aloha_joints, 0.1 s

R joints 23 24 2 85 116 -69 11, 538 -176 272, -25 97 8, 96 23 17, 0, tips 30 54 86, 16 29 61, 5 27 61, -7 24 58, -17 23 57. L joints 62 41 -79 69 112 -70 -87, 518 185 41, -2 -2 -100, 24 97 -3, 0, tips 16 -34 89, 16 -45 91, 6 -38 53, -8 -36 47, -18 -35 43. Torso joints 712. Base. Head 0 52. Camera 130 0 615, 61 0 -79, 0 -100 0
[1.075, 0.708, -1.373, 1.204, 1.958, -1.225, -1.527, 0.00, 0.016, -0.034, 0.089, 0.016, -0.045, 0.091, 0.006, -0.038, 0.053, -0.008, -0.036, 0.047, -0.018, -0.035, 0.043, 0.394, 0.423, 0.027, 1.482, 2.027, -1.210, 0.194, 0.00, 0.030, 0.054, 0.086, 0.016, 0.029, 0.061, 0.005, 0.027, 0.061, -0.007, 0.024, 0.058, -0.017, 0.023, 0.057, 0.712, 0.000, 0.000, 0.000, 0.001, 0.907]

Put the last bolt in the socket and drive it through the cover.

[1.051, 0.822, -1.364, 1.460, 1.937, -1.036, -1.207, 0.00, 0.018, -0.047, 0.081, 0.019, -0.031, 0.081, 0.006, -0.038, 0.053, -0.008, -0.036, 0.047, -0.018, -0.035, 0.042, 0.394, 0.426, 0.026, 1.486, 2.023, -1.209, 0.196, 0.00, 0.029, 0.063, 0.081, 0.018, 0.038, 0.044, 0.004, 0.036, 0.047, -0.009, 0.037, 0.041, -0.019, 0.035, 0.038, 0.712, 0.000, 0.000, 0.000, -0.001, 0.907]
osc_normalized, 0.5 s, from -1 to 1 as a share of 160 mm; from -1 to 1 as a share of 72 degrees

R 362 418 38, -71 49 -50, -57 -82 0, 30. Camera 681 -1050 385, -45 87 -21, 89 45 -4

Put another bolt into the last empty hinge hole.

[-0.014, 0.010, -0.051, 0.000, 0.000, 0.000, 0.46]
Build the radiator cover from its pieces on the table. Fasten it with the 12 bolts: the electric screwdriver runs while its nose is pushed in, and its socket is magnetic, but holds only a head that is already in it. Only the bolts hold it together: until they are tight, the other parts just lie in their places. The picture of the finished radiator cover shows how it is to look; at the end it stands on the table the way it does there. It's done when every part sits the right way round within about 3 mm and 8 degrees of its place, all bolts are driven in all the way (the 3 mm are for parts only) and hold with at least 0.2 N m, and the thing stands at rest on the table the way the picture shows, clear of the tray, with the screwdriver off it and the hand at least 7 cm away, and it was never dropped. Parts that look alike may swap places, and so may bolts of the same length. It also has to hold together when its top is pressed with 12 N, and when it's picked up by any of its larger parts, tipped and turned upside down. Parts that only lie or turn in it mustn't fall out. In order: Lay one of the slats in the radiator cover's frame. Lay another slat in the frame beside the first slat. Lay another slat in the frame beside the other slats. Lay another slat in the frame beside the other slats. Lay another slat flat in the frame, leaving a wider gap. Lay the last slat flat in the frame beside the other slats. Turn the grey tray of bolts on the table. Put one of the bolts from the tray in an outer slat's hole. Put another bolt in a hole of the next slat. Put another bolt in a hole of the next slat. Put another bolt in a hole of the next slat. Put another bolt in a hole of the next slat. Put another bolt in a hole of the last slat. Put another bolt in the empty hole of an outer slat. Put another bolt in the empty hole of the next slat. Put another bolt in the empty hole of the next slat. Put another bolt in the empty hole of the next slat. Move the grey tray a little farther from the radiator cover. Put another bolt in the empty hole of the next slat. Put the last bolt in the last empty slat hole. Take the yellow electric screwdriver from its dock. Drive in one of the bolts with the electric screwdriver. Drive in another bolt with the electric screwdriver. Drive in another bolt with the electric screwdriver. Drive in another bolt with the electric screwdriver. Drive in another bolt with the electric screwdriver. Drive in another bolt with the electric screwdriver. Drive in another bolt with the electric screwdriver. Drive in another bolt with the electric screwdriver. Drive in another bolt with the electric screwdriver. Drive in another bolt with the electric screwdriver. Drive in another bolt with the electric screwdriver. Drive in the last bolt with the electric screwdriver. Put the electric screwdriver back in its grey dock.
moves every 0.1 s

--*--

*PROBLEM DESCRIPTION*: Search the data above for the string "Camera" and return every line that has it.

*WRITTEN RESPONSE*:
R joints 23 24 2 85 116 -69 11, 538 -176 272, -25 97 8, 96 23 17, 0, tips 30 54 86, 16 29 61, 5 27 61, -7 24 58, -17 23 57. L joints 62 41 -79 69 112 -70 -87, 518 185 41, -2 -2 -100, 24 97 -3, 0, tips 16 -34 89, 16 -45 91, 6 -38 53, -8 -36 47, -18 -35 43. Torso joints 712. Base. Head 0 52. Camera 130 0 615, 61 0 -79, 0 -100 0
R 362 418 38, -71 49 -50, -57 -82 0, 30. Camera 681 -1050 385, -45 87 -21, 89 45 -4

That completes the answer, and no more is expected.